I don’t know what to make of that. Error, most likely. It should have been absorbed into the BL share anyway.
Similarly, the line for Triumph ends around 1967 or 1968. I thought they were sold here until 1981 or so.
The Triumph line ends when Triumph became part of British Leyland, after which Triumph sales get combined with the British Leyland line. That should have happened with MG as well, but apparently didn’t. The data seems inconsistent in that respect, at least for the British makes.
I was curious about the UK chart as well. Is it possible MG included Rover which was sold in the US through 1991, right where the line ends?
I would have liked to have seen IH and Kaiser/Jeep in the US independents chart.
The MG numbers are probably not valid here. Taking a look at the spreadsheet version of the graph (which is viewable in the knoema website), it appears as if MG data is reported from 1961-64, and then 1980-81 and then 1987-91. The line in the graph version is continuous simply because it connects these unrelated data points.

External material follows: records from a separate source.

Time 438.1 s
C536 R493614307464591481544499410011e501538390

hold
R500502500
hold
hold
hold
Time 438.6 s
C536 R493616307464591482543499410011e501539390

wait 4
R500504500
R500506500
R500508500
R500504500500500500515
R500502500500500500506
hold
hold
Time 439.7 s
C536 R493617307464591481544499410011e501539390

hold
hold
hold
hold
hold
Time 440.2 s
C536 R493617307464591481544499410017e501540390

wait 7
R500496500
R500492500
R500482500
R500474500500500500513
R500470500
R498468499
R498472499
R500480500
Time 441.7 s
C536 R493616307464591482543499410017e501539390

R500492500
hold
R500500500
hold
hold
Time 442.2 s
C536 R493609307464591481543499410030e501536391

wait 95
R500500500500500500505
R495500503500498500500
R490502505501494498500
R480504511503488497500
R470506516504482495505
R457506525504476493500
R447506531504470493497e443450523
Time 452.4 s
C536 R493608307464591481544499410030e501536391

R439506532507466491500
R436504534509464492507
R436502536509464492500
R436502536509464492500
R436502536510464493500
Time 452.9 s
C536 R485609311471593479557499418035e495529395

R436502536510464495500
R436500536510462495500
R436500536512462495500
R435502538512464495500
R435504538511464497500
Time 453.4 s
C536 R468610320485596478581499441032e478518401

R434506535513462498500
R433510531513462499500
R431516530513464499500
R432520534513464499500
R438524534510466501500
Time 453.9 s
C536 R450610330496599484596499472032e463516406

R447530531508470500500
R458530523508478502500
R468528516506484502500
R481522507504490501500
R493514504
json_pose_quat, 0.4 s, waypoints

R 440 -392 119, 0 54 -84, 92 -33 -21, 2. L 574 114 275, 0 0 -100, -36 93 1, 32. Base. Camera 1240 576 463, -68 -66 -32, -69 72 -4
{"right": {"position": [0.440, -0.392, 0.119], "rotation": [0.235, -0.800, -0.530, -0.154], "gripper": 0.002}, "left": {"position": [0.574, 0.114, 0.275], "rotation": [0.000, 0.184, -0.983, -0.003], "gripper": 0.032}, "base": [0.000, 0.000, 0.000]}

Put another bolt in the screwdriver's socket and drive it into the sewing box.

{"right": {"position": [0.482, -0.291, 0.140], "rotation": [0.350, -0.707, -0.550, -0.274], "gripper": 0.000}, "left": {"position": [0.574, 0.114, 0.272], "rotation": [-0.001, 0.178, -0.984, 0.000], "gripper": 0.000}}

I have no idea why the early data stops at 1964 (the BL merger didn’t occur til later in the 60s), or why it picked up again in 1980-81, or what vehicles are included in the 1987-91 data (Sterling?). But all of those questions mean the whole data series is probably unreliable.
Wow! What great data and thanks for the link.
In the early 1960s General Motors was very careful how it behaved lest it be broken up by the Antitrust Division of the Justice Department. Too many bureaucrats have never worked in the real world. Imagine what the US auto market would be like now if GM had been broken up then.
Peter Drucker recommended to GM that it spin out Chevrolet.
This offended Sloan so much that he wrote his autobiography in part to rebut Drucker’s view.
Drucker was right. GM hosed itself by failing to keep the brands differentiated. GM essentially homogenized itself to death.
For what it’s worth, I’m pretty sure that the data originally came from Ward’s.
I also have a spreadsheet of market share data that goes back to 1961, and that’s where I got it. As far as I can tell, Ward’s no longer gives away that information.